それでもやはり、ベトナムに注目したいのです。

 

なぜなら、実はベトナムはコーヒー生産量世界第二位の国だからです。

(第三位はインドネシアですが、ベトナムの半分以下の生産量)

 

あまり知られていませんが、ベトナムではカネフォラ種のコーヒーを大量に生産しています。

生産されているコーヒーのほとんどがカネフォラ種といってもよいでしょう。

 

カネフォラ巣はアラビカ種と比較して、風味については太刀打ちできません…ですが!

 

アラビカ種と比較してより低地で栽培でき、病害虫にも強いので、低コストで大量に生産することが可能です。

 

コーヒーは世界中で、あらゆる形で飲まれています。

 

なかでも缶コーヒーやインスタントコーヒー、宿泊施設などで使われるコーヒーなど、大量消費前提で業務用で使われているコーヒーはカネフォラ種に相当頼っています。

 

もしベトナムのカネフォラ種が何らかの理由で生産もしくは輸出不可となった場合、コーヒー業界に大打撃となることは避けられません。
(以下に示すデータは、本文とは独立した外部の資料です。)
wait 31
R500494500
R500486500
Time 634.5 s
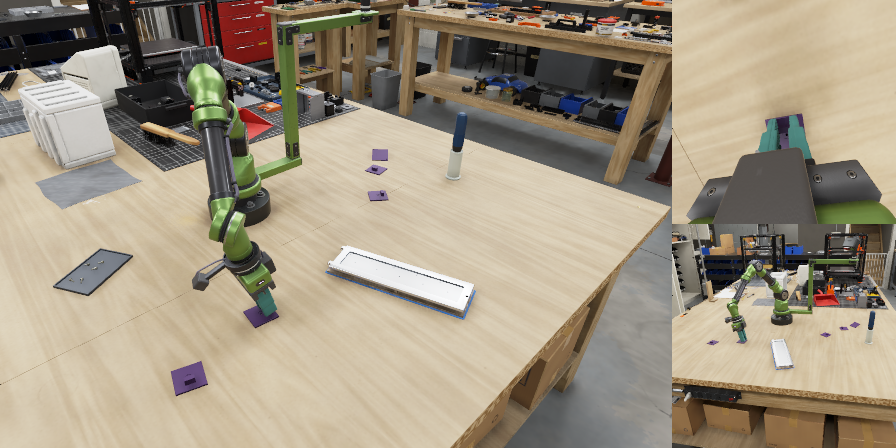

スペシャルティ―コーヒーが台頭している現在、カネフォラ種に目を向けられる機会も減ってきたように思いますが、なくなると非常にマズイのです。

 

また、あまりピンと来ないかもしれませんが実はイタリアが非常に困ると思います。

 

イタリアで飲まれるコーヒーはエスプレッソが主流で、特にエスプレッソイタリア―ノ」と呼ばれています。

 

このエスプレッソイタリアーノは5種以上のブレンド豆を使用する(定義がありますがここでは割愛)のですが、実は敢えてカネフォラ種を使っています。

カネフォラ種はアラビカ種にはない独特の風味と、苦みが特徴ですが、これがエスプレッソイタリアーノのパンチとなっているのです。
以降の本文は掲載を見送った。